5. Evolution of Prokaryotes to Eukaryotes & Evolution of Plants:

Evolution of Prokaryotes to Eukaryotes:

• Endosymbiotic Theory: Suggests that eukaryotic cells evolved from a symbiotic relationship between a primitive eukaryote and engulfed prokaryotes (e.g., mitochondria and chloroplasts were once free-living bacteria).

• Prokaryotic cells (simpler) gave rise to more complex eukaryotic cells (larger, with organelles).

Evolution of Plants:

• From Green Algae to Land Plants:

  • Plants evolved from aquatic green algae, adapting to land through the development of structures like roots, stems, and leaves.

  • The evolution of vascular tissue (xylem and phloem) enabled the transport of water and nutrients.

  • The development of seeds and flowers allowed for greater reproductive success on land.

6. Making a Dichotomous Key:

• A dichotomous key is a tool used to identify organisms based on a series of binary choices (yes/no or either/or) at each step.

Steps to make a dichotomous key:

• Step 1: Choose observable characteristics (e.g., presence of leaves, type of leaf structure, etc.).

• Step 2: Divide organisms based on these characteristics.

• Example:

  • Does the organism have leaves?

  • Yes → Step 2

  • No → It's a fungus

  • Are the leaves needle-like?

  • Yes → Pine tree

  • No → Maple tree

7. Viruses – Structure, Reproduction, Uses:

Structure:

• Viruses are made up of a protein coat (capsid) that encloses genetic material (DNA or RNA).

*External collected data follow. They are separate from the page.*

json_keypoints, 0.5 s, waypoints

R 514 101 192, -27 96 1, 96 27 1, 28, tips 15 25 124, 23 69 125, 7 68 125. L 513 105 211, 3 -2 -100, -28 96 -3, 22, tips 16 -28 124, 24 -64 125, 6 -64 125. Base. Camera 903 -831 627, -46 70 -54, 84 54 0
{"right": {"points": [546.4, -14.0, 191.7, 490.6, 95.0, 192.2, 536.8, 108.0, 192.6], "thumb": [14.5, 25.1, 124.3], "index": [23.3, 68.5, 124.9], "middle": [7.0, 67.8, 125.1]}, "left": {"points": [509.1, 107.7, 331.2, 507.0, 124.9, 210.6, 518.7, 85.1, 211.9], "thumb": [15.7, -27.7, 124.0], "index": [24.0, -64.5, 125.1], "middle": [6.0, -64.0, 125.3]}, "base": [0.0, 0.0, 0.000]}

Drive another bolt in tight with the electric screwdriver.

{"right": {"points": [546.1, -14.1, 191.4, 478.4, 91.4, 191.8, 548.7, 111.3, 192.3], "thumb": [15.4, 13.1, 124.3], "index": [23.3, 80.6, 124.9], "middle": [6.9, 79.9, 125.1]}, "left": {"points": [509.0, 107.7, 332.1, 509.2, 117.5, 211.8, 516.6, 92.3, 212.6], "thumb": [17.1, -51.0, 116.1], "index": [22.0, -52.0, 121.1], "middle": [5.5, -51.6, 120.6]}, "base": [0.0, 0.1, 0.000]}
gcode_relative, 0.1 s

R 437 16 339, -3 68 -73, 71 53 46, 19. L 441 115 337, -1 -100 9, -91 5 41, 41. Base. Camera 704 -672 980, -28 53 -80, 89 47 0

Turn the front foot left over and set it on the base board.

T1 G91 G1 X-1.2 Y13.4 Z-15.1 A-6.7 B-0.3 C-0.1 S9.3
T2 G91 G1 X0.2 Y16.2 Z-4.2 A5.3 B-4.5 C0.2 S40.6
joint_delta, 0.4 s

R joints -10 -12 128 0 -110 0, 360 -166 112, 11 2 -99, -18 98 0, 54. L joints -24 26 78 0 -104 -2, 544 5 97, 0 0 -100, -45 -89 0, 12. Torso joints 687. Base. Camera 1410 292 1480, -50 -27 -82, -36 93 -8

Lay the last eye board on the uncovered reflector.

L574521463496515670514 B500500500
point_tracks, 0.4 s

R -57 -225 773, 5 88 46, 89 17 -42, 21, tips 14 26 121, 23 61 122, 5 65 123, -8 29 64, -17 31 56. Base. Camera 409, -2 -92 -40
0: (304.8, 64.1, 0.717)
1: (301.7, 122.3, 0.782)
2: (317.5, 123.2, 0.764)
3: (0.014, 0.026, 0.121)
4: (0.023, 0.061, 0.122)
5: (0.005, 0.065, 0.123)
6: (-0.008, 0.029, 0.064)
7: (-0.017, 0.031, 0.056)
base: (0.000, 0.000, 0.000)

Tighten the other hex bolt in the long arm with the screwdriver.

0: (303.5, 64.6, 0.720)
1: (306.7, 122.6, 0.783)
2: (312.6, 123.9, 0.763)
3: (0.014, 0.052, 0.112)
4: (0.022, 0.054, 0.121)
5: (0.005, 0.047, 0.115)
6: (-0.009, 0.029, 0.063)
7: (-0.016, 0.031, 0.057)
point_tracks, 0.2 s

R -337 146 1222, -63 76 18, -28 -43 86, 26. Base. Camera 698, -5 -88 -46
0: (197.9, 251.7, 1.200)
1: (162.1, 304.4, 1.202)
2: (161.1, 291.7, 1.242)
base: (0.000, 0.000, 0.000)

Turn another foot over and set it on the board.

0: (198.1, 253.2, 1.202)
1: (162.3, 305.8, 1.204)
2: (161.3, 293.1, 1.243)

• Some viruses have an envelope made from the host cell’s membrane.

Reproduction:

• Viruses cannot reproduce on their own. They must infect a host cell and hijack the cell’s machinery to replicate.

• The viral genome directs the host to make new viral proteins and assemble new virus particles.

Uses:

• Gene therapy: Viruses can be engineered to deliver genes into human cells to treat genetic disorders.

• Biotechnology: Viruses are used in research and industrial applications (e.g., vaccines, recombinant DNA technology).

8. Why Biodiversity is Important to Ecosystems:

• Ecosystem Stability: Biodiversity helps ecosystems respond to environmental changes and recover from disturbances (e.g., fires, storms).
  
  

• Ecosystem Services:
  
  

  • Pollination (by insects, birds, etc.) is crucial for plant reproduction.

  • Water purification by plants and microorganisms.

  • Soil fertility maintained by decomposers.

• Human Benefits:
  
  

  • Biodiversity provides essential resources such as food, medicine, and materials.

  • A wide variety of species ensures resilience against diseases and pests.

• Adaptation and Evolution: Greater biodiversity allows species to adapt to new conditions, increasing the chances of survival.